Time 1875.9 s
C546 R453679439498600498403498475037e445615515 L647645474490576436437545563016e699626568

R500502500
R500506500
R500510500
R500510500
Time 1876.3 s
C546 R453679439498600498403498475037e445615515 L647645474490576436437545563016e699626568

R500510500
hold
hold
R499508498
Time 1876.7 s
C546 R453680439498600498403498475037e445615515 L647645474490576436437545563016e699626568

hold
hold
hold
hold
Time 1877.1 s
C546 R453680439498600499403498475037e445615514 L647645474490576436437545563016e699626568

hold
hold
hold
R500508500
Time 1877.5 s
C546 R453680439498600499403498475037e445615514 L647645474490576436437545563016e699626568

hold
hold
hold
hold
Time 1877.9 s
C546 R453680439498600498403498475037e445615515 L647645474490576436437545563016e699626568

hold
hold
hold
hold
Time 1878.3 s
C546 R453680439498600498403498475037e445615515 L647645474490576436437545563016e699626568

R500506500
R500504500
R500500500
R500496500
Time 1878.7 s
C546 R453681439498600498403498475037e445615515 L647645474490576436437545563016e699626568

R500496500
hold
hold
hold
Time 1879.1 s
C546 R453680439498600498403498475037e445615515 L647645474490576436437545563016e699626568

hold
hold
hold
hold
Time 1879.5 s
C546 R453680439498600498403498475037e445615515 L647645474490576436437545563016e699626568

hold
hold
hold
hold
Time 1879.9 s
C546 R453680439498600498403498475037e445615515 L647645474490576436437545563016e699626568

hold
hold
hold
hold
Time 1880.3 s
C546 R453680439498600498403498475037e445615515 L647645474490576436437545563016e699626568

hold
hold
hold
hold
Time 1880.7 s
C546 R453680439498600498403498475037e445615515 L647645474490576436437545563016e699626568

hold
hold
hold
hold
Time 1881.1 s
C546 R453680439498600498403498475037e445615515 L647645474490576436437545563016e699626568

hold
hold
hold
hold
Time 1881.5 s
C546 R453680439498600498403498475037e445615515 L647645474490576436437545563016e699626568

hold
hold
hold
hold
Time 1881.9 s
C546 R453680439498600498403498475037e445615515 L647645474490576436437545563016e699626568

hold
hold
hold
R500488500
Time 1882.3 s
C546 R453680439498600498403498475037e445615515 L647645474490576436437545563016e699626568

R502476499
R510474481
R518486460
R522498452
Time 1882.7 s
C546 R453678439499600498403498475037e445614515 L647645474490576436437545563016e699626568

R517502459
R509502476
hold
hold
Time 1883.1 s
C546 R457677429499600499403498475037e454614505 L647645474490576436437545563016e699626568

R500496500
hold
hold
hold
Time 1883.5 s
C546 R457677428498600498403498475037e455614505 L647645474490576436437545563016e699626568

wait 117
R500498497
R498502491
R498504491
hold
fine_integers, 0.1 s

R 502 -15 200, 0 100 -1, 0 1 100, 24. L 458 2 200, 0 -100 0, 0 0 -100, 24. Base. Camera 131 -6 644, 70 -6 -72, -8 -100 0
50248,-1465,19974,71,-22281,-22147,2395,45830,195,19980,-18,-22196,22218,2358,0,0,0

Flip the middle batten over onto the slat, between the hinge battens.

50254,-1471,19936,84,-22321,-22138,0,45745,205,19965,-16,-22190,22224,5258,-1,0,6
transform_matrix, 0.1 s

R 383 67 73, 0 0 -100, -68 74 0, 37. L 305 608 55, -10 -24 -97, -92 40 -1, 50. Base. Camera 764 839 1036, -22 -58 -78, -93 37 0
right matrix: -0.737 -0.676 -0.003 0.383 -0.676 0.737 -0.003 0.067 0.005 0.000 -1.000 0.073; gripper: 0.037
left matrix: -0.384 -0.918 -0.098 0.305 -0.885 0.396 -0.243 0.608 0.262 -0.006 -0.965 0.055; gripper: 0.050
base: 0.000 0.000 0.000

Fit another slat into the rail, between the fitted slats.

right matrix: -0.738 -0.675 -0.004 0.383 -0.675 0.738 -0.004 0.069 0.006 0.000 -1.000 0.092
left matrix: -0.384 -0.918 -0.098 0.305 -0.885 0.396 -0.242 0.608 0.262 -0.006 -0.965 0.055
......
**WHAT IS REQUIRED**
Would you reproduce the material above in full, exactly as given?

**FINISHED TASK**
Time 1875.9 s
C546 R453679439498600498403498475037e445615515 L647645474490576436437545563016e699626568

R500502500
R500506500
R500510500
R500510500
Time 1876.3 s
C546 R453679439498600498403498475037e445615515 L647645474490576436437545563016e699626568

R500510500
hold
hold
R499508498
Time 1876.7 s
C546 R453680439498600498403498475037e445615515 L647645474490576436437545563016e699626568

hold
hold
hold
hold
Time 1877.1 s
C546 R453680439498600499403498475037e445615514 L647645474490576436437545563016e699626568

hold
hold
hold
R500508500
Time 1877.5 s
C546 R453680439498600499403498475037e445615514 L647645474490576436437545563016e699626568

hold
hold
hold
hold
Time 1877.9 s
C546 R453680439498600498403498475037e445615515 L647645474490576436437545563016e699626568

hold
hold
hold
hold
Time 1878.3 s
C546 R453680439498600498403498475037e445615515 L647645474490576436437545563016e699626568

R500506500
R500504500
R500500500
R500496500
Time 1878.7 s
C546 R453681439498600498403498475037e445615515 L647645474490576436437545563016e699626568

R500496500
hold
hold
hold
Time 1879.1 s
C546 R453680439498600498403498475037e445615515 L647645474490576436437545563016e699626568

hold
hold
hold
hold
Time 1879.5 s
C546 R453680439498600498403498475037e445615515 L647645474490576436437545563016e699626568

hold
hold
hold
hold
Time 1879.9 s
C546 R453680439498600498403498475037e445615515 L647645474490576436437545563016e699626568

hold
hold
hold
hold
Time 1880.3 s
C546 R453680439498600498403498475037e445615515 L647645474490576436437545563016e699626568

hold
hold
hold
hold
Time 1880.7 s
C546 R453680439498600498403498475037e445615515 L647645474490576436437545563016e699626568

hold
hold
hold
hold
Time 1881.1 s
C546 R453680439498600498403498475037e445615515 L647645474490576436437545563016e699626568

hold
hold
hold
hold
Time 1881.5 s
C546 R453680439498600498403498475037e445615515 L647645474490576436437545563016e699626568

hold
hold
hold
hold
Time 1881.9 s
C546 R453680439498600498403498475037e445615515 L647645474490576436437545563016e699626568

hold
hold
hold
R500488500
Time 1882.3 s
C546 R453680439498600498403498475037e445615515 L647645474490576436437545563016e699626568

R502476499
R510474481
R518486460
R522498452
Time 1882.7 s
C546 R453678439499600498403498475037e445614515 L647645474490576436437545563016e699626568

R517502459
R509502476
hold
hold
Time 1883.1 s
C546 R457677429499600499403498475037e454614505 L647645474490576436437545563016e699626568

R500496500
hold
hold
hold
Time 1883.5 s
C546 R457677428498600498403498475037e455614505 L647645474490576436437545563016e699626568

wait 117
R500498497
R498502491
R498504491
hold
fine_integers, 0.1 s

R 502 -15 200, 0 100 -1, 0 1 100, 24. L 458 2 200, 0 -100 0, 0 0 -100, 24. Base. Camera 131 -6 644, 70 -6 -72, -8 -100 0
50248,-1465,19974,71,-22281,-22147,2395,45830,195,19980,-18,-22196,22218,2358,0,0,0

Flip the middle batten over onto the slat, between the hinge battens.

50254,-1471,19936,84,-22321,-22138,0,45745,205,19965,-16,-22190,22224,5258,-1,0,6
transform_matrix, 0.1 s

R 383 67 73, 0 0 -100, -68 74 0, 37. L 305 608 55, -10 -24 -97, -92 40 -1, 50. Base. Camera 764 839 1036, -22 -58 -78, -93 37 0
right matrix: -0.737 -0.676 -0.003 0.383 -0.676 0.737 -0.003 0.067 0.005 0.000 -1.000 0.073; gripper: 0.037
left matrix: -0.384 -0.918 -0.098 0.305 -0.885 0.396 -0.243 0.608 0.262 -0.006 -0.965 0.055; gripper: 0.050
base: 0.000 0.000 0.000

Fit another slat into the rail, between the fitted slats.

right matrix: -0.738 -0.675 -0.004 0.383 -0.675 0.738 -0.004 0.069 0.006 0.000 -1.000 0.092
left matrix: -0.384 -0.918 -0.098 0.305 -0.885 0.396 -0.242 0.608 0.262 -0.006 -0.965 0.055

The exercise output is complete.